Otobüste giderken nasıl bir iş, ev olacağını hayal etmeye çalıştı. Deniz manzarası olursa çok güzel olurdu. Daha önce birkaç kere gitmişti Çengelköy’e. Denize uzanmak için on metre kadar yatay olarak uzamış yaşlı çınar ağacı onu büyülemişti. Fotoğrafını çekmeye çalışmış, ancak üç kareye sığdırabilmişti. Kulağındaki müzik çaların sesini iyice açtı. Camdan dışarıya, yılın ilk gri gününe baktı. Üsküdar’ı geçtikten sonra, deniz kenarındaki yalılardan fırsat buldukça denizi, süzülen martıları, boğazı geçen gemileri görebiliyordu. Çengelköy’de indikten sonra, adresi sordu ve dik bir yokuşun sonunda bulduğu eski bir evin ziline bastı.

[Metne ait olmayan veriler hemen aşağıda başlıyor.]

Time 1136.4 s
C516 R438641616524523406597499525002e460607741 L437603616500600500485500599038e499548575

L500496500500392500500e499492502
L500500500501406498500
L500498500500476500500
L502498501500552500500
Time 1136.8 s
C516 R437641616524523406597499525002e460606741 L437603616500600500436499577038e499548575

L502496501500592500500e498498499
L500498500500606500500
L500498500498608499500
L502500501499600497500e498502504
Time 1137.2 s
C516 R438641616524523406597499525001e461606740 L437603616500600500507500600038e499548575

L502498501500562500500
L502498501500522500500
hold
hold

Kapıyı açan uzun saçlı, sarışın bir genç onu kadına götürdü. ‘Hoş geldin’ diye ona elini uzatıp gülümseyen kadın, oturmasını işaret etti. İki kanepe, ortadaki sehpa dışında fazla bir şey yoktu salonda. Duvarda kocaman bir kız kulesi tablosu vardı. Kız, kadının bir yazar olduğunu, uzun yıllar yurtdışında yaşadıktan sonra, iki ay önce kesin dönüş yaptığını öğrendi. Bir saat kadar, karşılıklı konuşuldu. Anılarını yazıyordu kadın ve torunu artık ülkesine geri döneceği için her konuda kendine yardımcı olacak bir asistana ihtiyacı vardı.

Hani iki insan tanışır da yıldızları tutar, o büyülü anlardan biri oldu. Kızın uzun kıvırcık saçları, meraklı bakan masum gözleri kadına buraları bırakıp gittiği günlerdeki kendi halini hatırlattı. Kız iki ülkeye ve yıllara dağılan anıları merak etti. Referans kontrolü tamamlanır tamamlanmaz kızın eve taşınmasına karar verildi.

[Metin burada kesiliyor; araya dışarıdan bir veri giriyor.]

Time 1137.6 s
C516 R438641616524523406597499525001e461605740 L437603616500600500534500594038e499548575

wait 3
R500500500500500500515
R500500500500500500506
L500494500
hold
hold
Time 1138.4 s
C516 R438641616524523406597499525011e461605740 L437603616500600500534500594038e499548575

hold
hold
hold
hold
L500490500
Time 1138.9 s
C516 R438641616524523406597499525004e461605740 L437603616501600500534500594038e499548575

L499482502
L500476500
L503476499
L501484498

Kız dönerken kadını, gizemli yüzünde sakladığı hüznü, buralardan uzak geçen yıllarını düşündü. Onca yıldan sonra, onu buraya neyin getirmiş olabileceğini merak etti. Sadece memleket hasreti için dönülmez gibi geldi ona. Bu düşüncelere öyle daldı ki müzik dinlemek aklına bile gelmedi.

Kısa bir süre sonra Çengelköy’deki eve yerleşti kız. Kadının ondan ilk isteği bir Salacak gezisi oldu.